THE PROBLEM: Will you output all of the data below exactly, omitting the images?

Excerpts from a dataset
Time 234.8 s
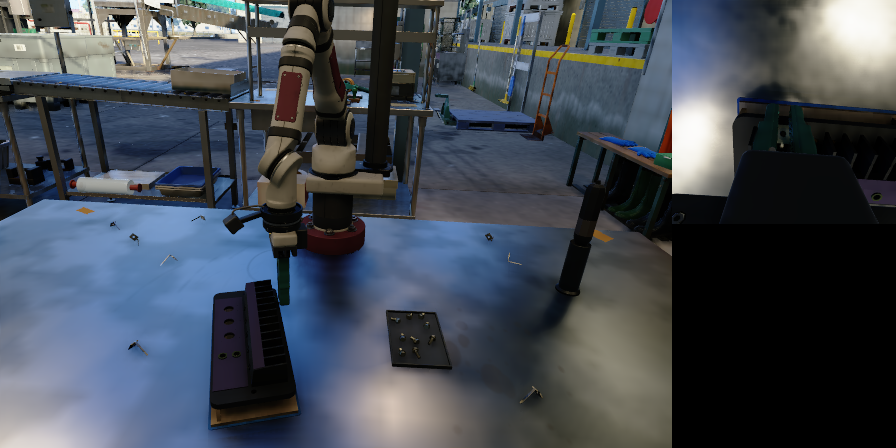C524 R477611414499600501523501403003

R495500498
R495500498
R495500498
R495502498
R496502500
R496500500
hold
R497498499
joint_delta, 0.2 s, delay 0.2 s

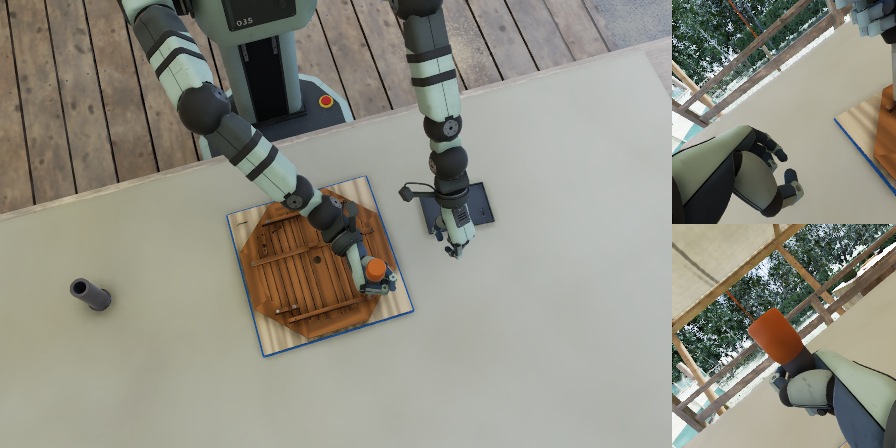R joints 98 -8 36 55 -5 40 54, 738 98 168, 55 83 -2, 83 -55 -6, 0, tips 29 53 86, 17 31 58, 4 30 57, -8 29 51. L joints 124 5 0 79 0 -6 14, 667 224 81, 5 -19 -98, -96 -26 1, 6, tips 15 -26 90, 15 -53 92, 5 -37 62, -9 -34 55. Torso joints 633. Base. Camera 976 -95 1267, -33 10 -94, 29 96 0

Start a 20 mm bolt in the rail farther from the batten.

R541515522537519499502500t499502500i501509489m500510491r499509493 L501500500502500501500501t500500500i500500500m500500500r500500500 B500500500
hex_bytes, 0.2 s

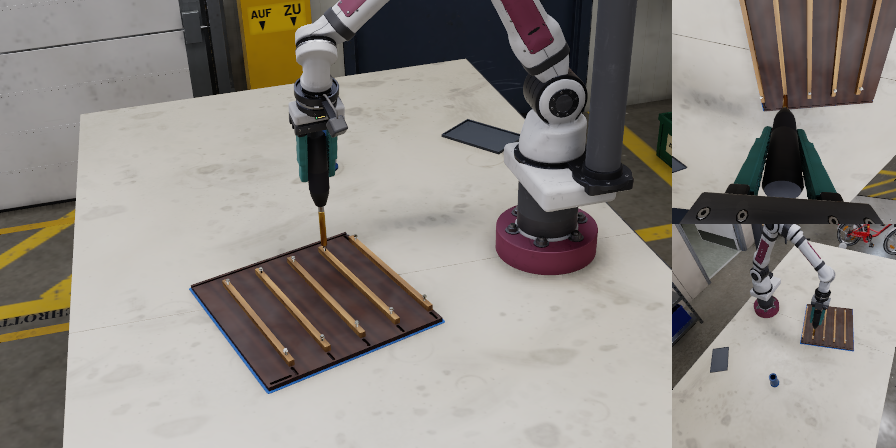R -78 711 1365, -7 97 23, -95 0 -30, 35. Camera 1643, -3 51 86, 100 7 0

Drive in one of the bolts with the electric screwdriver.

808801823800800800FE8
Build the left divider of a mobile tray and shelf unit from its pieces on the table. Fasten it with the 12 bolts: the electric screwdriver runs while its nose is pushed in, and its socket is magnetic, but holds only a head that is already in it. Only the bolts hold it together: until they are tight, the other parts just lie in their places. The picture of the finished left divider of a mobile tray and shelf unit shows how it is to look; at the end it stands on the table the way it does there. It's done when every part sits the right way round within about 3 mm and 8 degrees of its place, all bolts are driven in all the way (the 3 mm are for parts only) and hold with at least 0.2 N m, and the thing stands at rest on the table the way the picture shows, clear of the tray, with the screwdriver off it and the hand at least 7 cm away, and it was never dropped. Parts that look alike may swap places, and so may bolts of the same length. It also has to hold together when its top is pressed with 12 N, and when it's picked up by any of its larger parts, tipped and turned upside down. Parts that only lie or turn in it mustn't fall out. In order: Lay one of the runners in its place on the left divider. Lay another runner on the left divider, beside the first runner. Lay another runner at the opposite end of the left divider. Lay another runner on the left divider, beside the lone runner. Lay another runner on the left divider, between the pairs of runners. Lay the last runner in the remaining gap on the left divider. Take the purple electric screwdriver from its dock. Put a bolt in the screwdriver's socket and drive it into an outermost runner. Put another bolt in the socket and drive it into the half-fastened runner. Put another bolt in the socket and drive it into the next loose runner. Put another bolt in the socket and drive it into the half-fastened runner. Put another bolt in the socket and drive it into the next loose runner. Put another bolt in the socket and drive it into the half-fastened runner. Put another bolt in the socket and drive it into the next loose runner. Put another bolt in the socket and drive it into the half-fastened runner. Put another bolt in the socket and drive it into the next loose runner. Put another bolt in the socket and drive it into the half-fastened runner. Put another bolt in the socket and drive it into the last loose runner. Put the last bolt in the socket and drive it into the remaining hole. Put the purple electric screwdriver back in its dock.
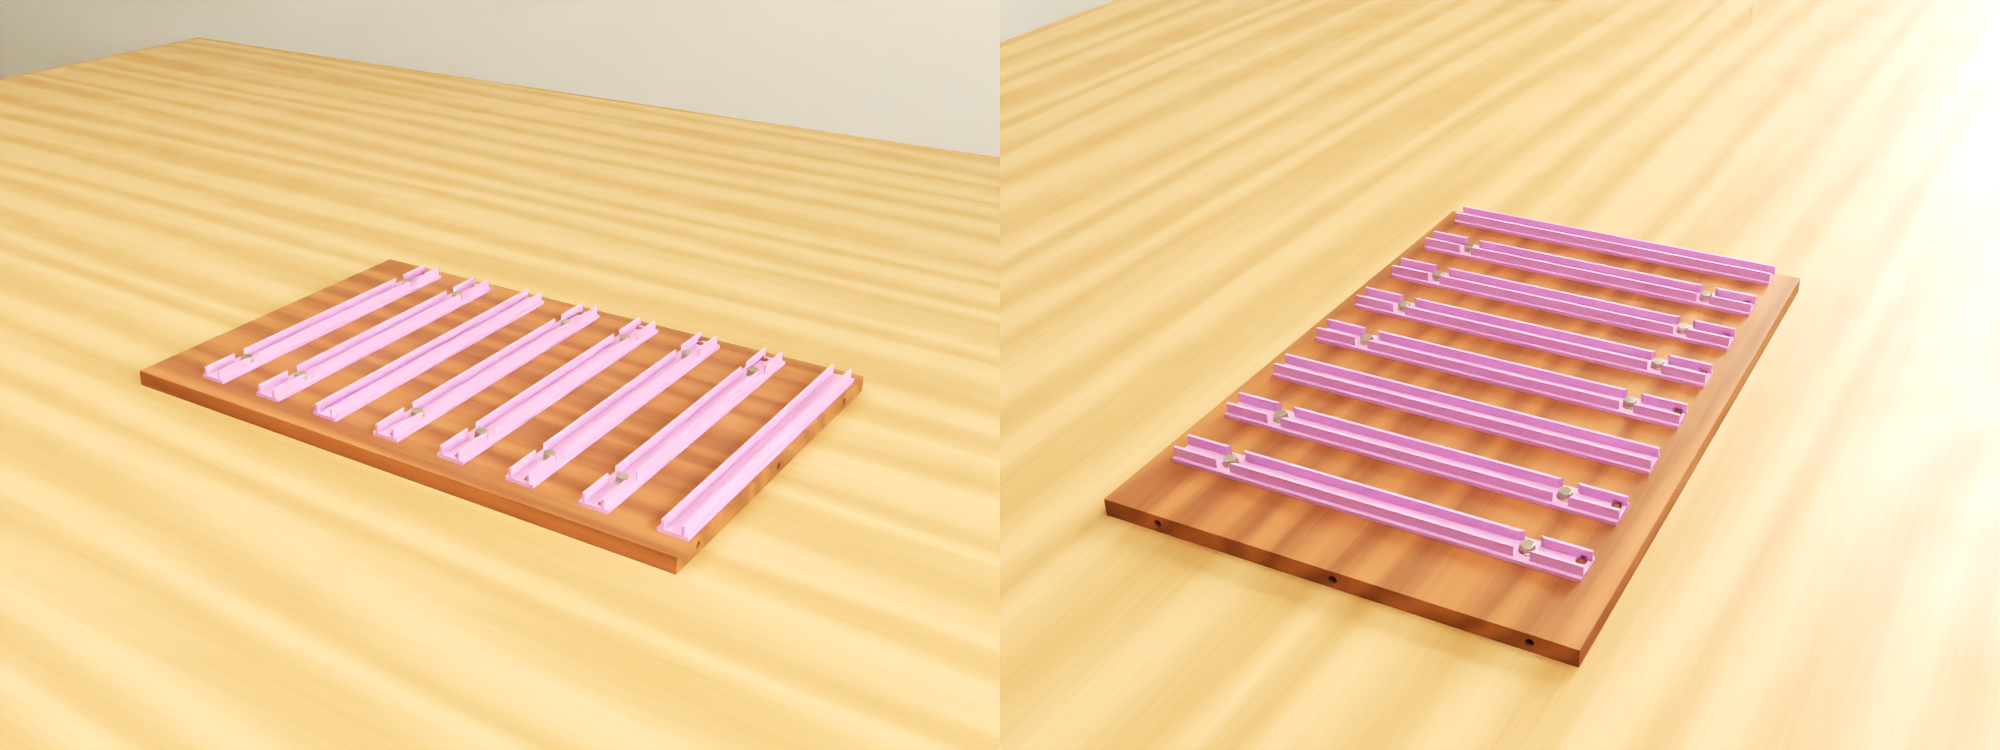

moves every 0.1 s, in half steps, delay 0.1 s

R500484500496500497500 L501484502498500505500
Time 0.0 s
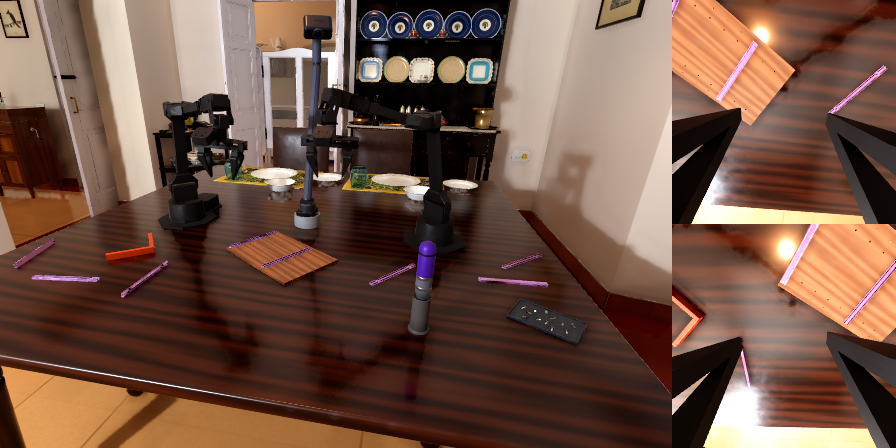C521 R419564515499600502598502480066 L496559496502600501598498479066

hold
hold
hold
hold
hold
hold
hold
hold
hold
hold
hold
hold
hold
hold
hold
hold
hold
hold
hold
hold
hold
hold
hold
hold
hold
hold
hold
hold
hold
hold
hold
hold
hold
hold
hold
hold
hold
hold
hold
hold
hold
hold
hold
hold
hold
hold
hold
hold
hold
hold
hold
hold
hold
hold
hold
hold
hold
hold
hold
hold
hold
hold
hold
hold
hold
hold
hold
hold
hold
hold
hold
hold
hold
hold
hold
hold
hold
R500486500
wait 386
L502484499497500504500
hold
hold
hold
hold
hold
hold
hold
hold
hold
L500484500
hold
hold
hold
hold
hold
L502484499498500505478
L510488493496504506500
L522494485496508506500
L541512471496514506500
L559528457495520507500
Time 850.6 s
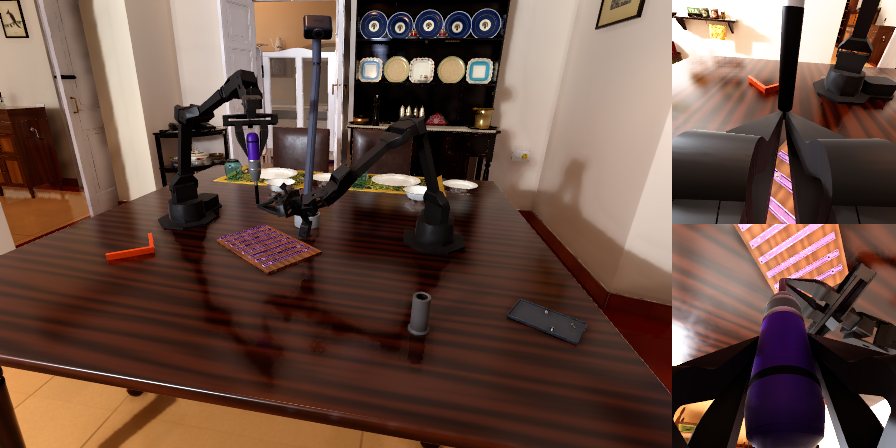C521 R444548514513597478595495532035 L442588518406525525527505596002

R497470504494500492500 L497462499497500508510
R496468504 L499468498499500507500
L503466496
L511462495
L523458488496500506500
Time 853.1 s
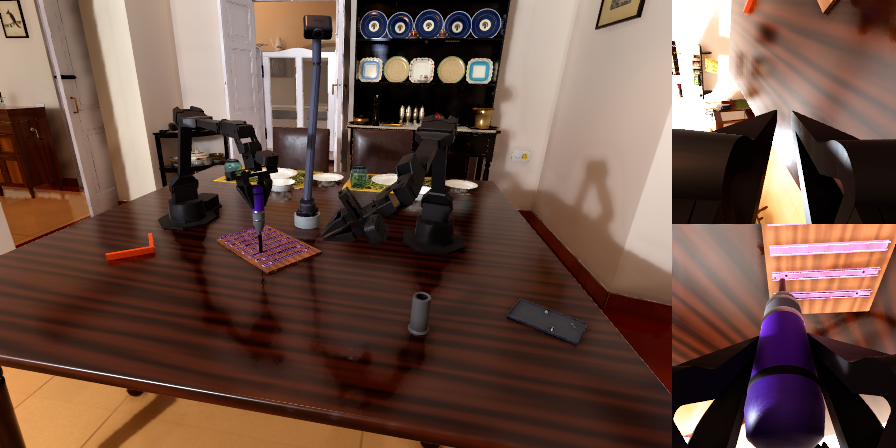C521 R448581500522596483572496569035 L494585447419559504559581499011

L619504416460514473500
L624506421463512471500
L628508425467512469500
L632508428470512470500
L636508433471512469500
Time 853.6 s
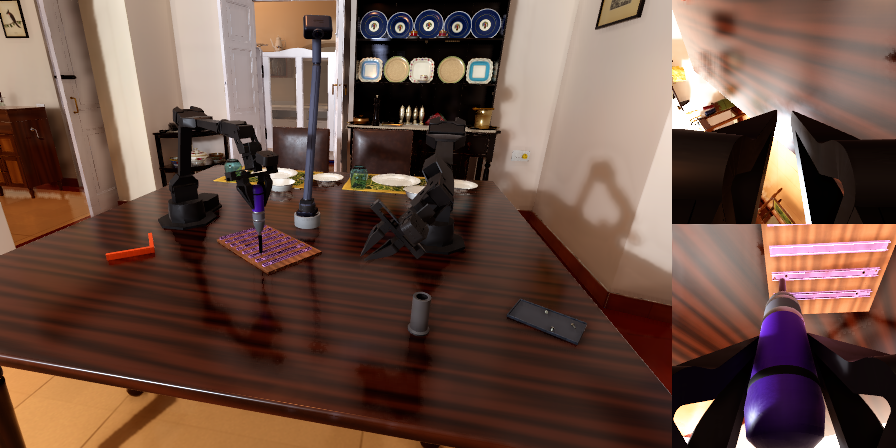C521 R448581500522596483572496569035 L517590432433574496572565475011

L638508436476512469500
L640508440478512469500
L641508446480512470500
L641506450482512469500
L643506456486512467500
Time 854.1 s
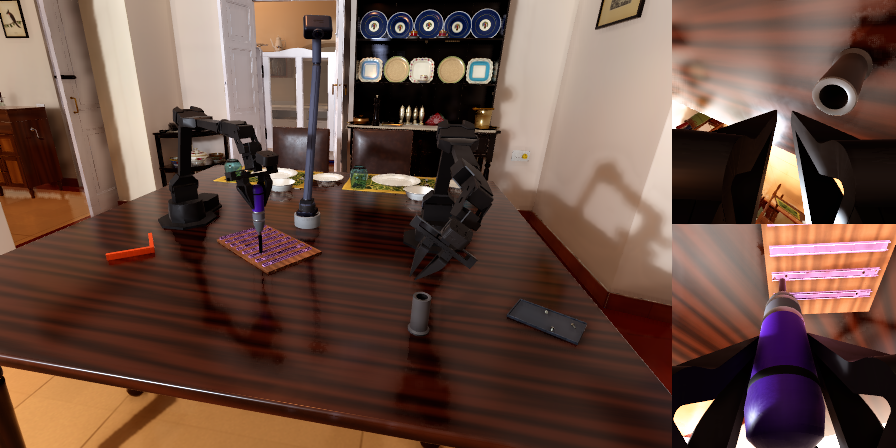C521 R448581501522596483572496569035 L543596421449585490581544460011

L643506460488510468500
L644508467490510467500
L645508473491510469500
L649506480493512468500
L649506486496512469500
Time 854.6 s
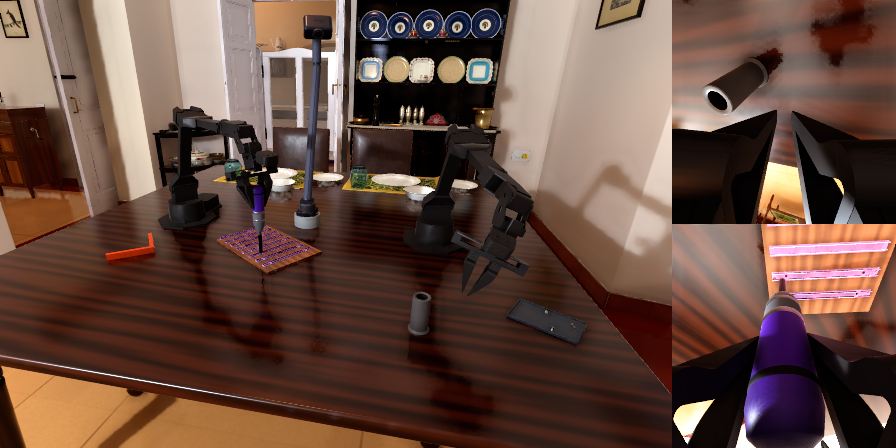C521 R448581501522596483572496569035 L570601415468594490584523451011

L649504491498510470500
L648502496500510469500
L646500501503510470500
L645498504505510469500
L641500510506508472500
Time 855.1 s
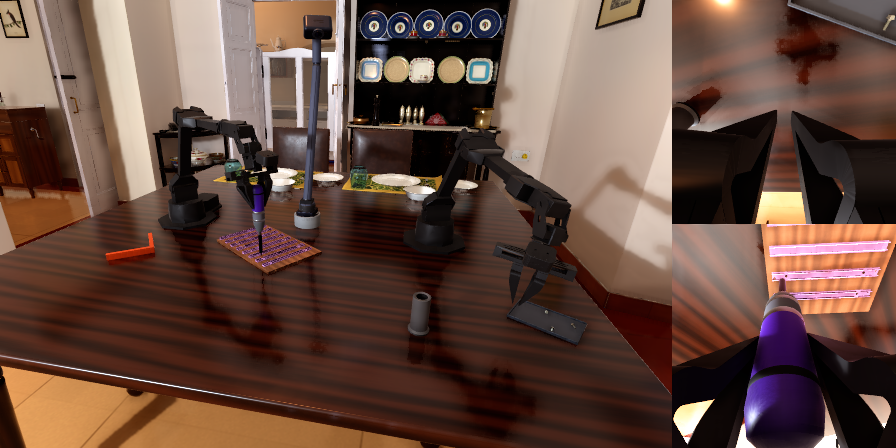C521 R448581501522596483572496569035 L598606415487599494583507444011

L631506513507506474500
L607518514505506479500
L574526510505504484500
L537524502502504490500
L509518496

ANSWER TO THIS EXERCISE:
Time 234.8 s
C524 R477611414499600501523501403003

R495500498
R495500498
R495500498
R495502498
R496502500
R496500500
hold
R497498499
joint_delta, 0.2 s, delay 0.2 s

R joints 98 -8 36 55 -5 40 54, 738 98 168, 55 83 -2, 83 -55 -6, 0, tips 29 53 86, 17 31 58, 4 30 57, -8 29 51. L joints 124 5 0 79 0 -6 14, 667 224 81, 5 -19 -98, -96 -26 1, 6, tips 15 -26 90, 15 -53 92, 5 -37 62, -9 -34 55. Torso joints 633. Base. Camera 976 -95 1267, -33 10 -94, 29 96 0

Start a 20 mm bolt in the rail farther from the batten.

R541515522537519499502500t499502500i501509489m500510491r499509493 L501500500502500501500501t500500500i500500500m500500500r500500500 B500500500
hex_bytes, 0.2 s

R -78 711 1365, -7 97 23, -95 0 -30, 35. Camera 1643, -3 51 86, 100 7 0

Drive in one of the bolts with the electric screwdriver.

808801823800800800FE8
Build the left divider of a mobile tray and shelf unit from its pieces on the table. Fasten it with the 12 bolts: the electric screwdriver runs while its nose is pushed in, and its socket is magnetic, but holds only a head that is already in it. Only the bolts hold it together: until they are tight, the other parts just lie in their places. The picture of the finished left divider of a mobile tray and shelf unit shows how it is to look; at the end it stands on the table the way it does there. It's done when every part sits the right way round within about 3 mm and 8 degrees of its place, all bolts are driven in all the way (the 3 mm are for parts only) and hold with at least 0.2 N m, and the thing stands at rest on the table the way the picture shows, clear of the tray, with the screwdriver off it and the hand at least 7 cm away, and it was never dropped. Parts that look alike may swap places, and so may bolts of the same length. It also has to hold together when its top is pressed with 12 N, and when it's picked up by any of its larger parts, tipped and turned upside down. Parts that only lie or turn in it mustn't fall out. In order: Lay one of the runners in its place on the left divider. Lay another runner on the left divider, beside the first runner. Lay another runner at the opposite end of the left divider. Lay another runner on the left divider, beside the lone runner. Lay another runner on the left divider, between the pairs of runners. Lay the last runner in the remaining gap on the left divider. Take the purple electric screwdriver from its dock. Put a bolt in the screwdriver's socket and drive it into an outermost runner. Put another bolt in the socket and drive it into the half-fastened runner. Put another bolt in the socket and drive it into the next loose runner. Put another bolt in the socket and drive it into the half-fastened runner. Put another bolt in the socket and drive it into the next loose runner. Put another bolt in the socket and drive it into the half-fastened runner. Put another bolt in the socket and drive it into the next loose runner. Put another bolt in the socket and drive it into the half-fastened runner. Put another bolt in the socket and drive it into the next loose runner. Put another bolt in the socket and drive it into the half-fastened runner. Put another bolt in the socket and drive it into the last loose runner. Put the last bolt in the socket and drive it into the remaining hole. Put the purple electric screwdriver back in its dock.

moves every 0.1 s, in half steps, delay 0.1 s

R500484500496500497500 L501484502498500505500
Time 0.0 s
C521 R419564515499600502598502480066 L496559496502600501598498479066

hold
hold
hold
hold
hold
hold
hold
hold
hold
hold
hold
hold
hold
hold
hold
hold
hold
hold
hold
hold
hold
hold
hold
hold
hold
hold
hold
hold
hold
hold
hold
hold
hold
hold
hold
hold
hold
hold
hold
hold
hold
hold
hold
hold
hold
hold
hold
hold
hold
hold
hold
hold
hold
hold
hold
hold
hold
hold
hold
hold
hold
hold
hold
hold
hold
hold
hold
hold
hold
hold
hold
hold
hold
hold
hold
hold
hold
R500486500
wait 386
L502484499497500504500
hold
hold
hold
hold
hold
hold
hold
hold
hold
L500484500
hold
hold
hold
hold
hold
L502484499498500505478
L510488493496504506500
L522494485496508506500
L541512471496514506500
L559528457495520507500
Time 850.6 s
C521 R444548514513597478595495532035 L442588518406525525527505596002

R497470504494500492500 L497462499497500508510
R496468504 L499468498499500507500
L503466496
L511462495
L523458488496500506500
Time 853.1 s
C521 R448581500522596483572496569035 L494585447419559504559581499011

L619504416460514473500
L624506421463512471500
L628508425467512469500
L632508428470512470500
L636508433471512469500
Time 853.6 s
C521 R448581500522596483572496569035 L517590432433574496572565475011

L638508436476512469500
L640508440478512469500
L641508446480512470500
L641506450482512469500
L643506456486512467500
Time 854.1 s
C521 R448581501522596483572496569035 L543596421449585490581544460011

L643506460488510468500
L644508467490510467500
L645508473491510469500
L649506480493512468500
L649506486496512469500
Time 854.6 s
C521 R448581501522596483572496569035 L570601415468594490584523451011

L649504491498510470500
L648502496500510469500
L646500501503510470500
L645498504505510469500
L641500510506508472500
Time 855.1 s
C521 R448581501522596483572496569035 L598606415487599494583507444011

L631506513507506474500
L607518514505506479500
L574526510505504484500
L537524502502504490500
L509518496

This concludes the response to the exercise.